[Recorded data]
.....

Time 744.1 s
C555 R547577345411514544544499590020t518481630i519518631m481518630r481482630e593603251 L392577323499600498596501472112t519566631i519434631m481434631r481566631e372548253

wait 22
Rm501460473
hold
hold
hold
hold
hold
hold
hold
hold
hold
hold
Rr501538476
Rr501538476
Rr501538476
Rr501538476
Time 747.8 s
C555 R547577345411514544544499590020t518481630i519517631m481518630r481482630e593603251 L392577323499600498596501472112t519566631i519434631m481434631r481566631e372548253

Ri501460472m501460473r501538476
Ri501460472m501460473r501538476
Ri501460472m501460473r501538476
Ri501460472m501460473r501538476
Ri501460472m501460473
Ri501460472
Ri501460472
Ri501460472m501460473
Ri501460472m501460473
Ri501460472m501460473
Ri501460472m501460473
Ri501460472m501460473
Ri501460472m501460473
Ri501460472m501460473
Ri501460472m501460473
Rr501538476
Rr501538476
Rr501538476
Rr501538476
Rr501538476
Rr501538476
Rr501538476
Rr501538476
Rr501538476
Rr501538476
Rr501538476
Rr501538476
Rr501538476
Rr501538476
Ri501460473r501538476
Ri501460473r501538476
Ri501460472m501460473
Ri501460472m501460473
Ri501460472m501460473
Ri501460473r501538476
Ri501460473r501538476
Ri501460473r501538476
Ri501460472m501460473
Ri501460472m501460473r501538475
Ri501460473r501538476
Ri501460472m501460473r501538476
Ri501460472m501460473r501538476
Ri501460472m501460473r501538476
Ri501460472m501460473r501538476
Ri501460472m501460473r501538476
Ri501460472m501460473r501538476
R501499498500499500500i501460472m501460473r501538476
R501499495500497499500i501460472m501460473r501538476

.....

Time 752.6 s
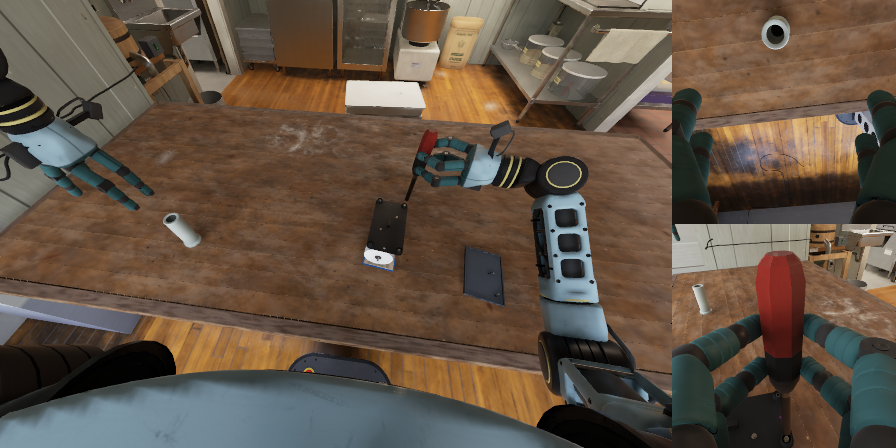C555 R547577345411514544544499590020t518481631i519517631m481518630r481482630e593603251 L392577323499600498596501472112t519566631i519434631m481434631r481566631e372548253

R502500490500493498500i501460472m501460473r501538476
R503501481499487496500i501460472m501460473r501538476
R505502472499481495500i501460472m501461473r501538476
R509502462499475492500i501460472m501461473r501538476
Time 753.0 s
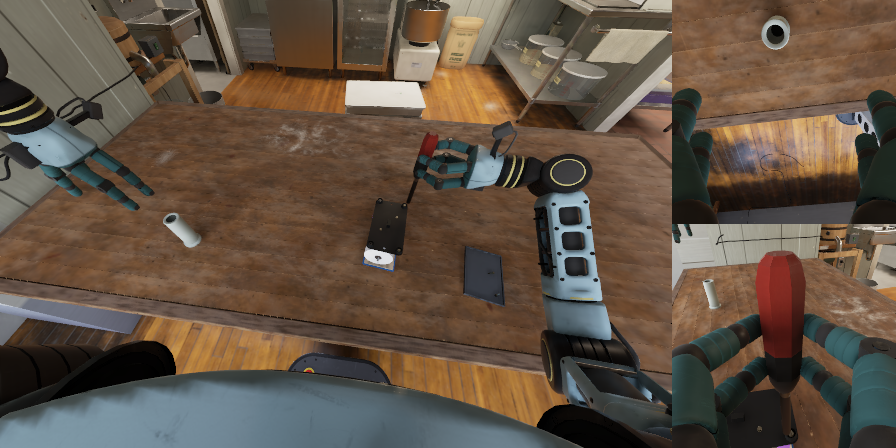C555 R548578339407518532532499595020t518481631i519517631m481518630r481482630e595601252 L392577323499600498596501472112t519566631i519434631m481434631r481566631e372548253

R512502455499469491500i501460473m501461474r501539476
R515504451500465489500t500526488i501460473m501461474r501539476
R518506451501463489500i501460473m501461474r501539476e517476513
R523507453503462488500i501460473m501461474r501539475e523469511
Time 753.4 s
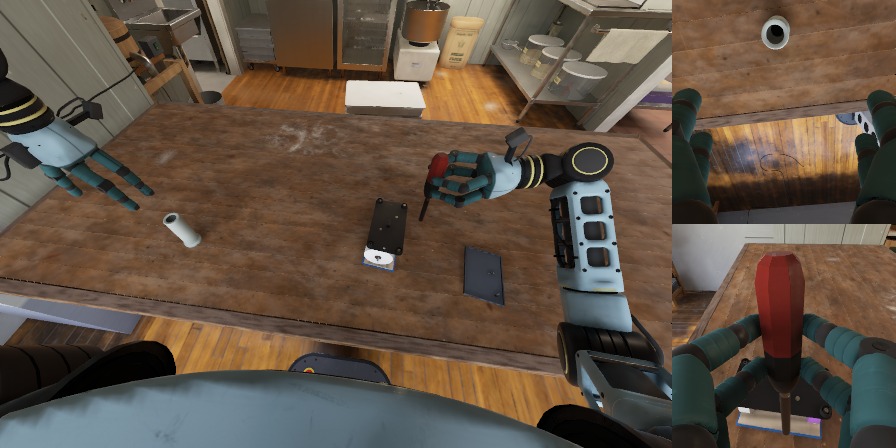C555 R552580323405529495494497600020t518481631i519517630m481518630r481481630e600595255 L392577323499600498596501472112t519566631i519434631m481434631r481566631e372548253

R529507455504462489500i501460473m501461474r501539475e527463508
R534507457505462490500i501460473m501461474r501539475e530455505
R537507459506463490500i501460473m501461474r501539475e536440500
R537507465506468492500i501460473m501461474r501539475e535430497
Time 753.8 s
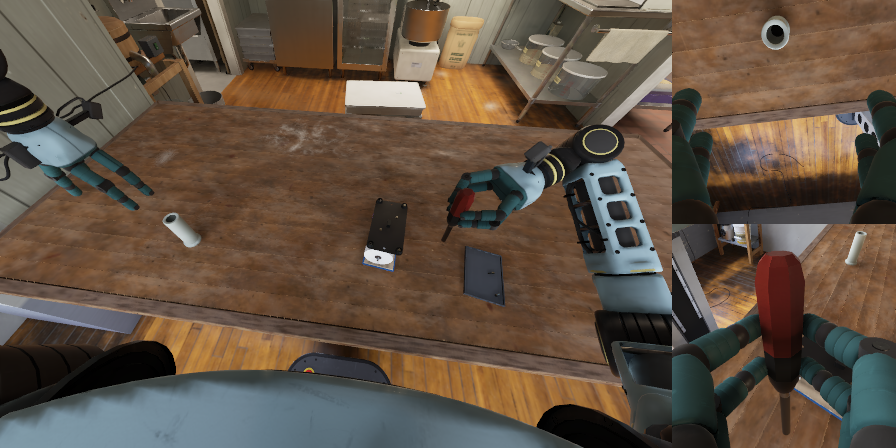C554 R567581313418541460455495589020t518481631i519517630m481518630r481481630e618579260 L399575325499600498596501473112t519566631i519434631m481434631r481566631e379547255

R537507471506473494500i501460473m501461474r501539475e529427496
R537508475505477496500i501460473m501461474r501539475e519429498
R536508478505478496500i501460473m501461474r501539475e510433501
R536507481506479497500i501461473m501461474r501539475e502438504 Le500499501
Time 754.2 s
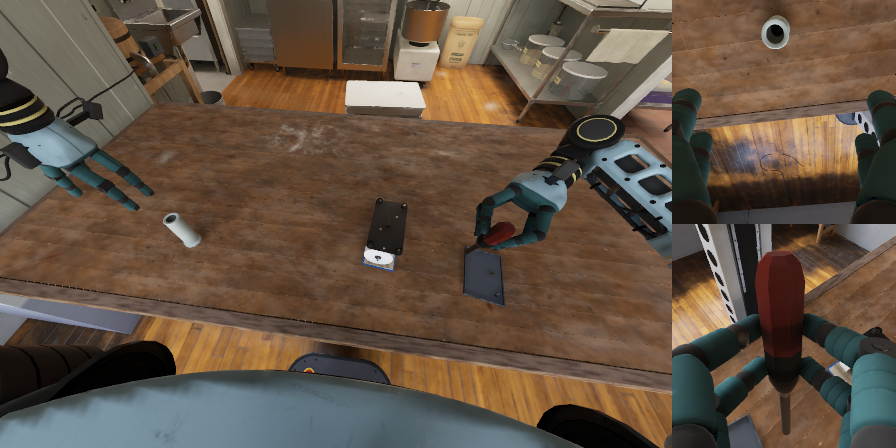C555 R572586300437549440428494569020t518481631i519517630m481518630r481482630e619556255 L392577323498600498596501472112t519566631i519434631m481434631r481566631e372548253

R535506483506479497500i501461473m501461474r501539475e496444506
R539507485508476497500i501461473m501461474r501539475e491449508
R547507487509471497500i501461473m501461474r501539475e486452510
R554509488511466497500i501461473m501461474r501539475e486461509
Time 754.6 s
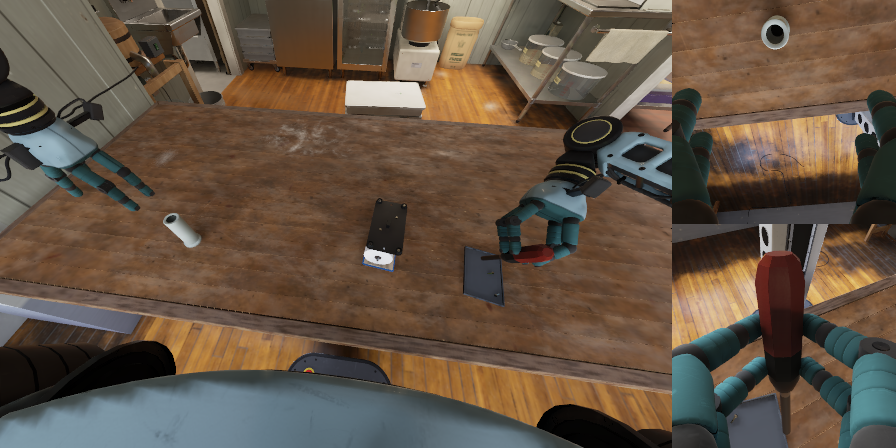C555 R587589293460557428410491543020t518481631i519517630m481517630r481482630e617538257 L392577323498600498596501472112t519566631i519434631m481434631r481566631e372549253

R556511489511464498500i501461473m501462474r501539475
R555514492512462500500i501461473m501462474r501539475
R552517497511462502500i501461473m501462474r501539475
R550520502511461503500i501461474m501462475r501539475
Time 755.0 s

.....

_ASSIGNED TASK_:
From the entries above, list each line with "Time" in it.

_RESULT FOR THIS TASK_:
Time 744.1 s
Time 747.8 s
Time 752.6 s
Time 753.0 s
Time 753.4 s
Time 753.8 s
Time 754.2 s
Time 754.6 s
Time 755.0 s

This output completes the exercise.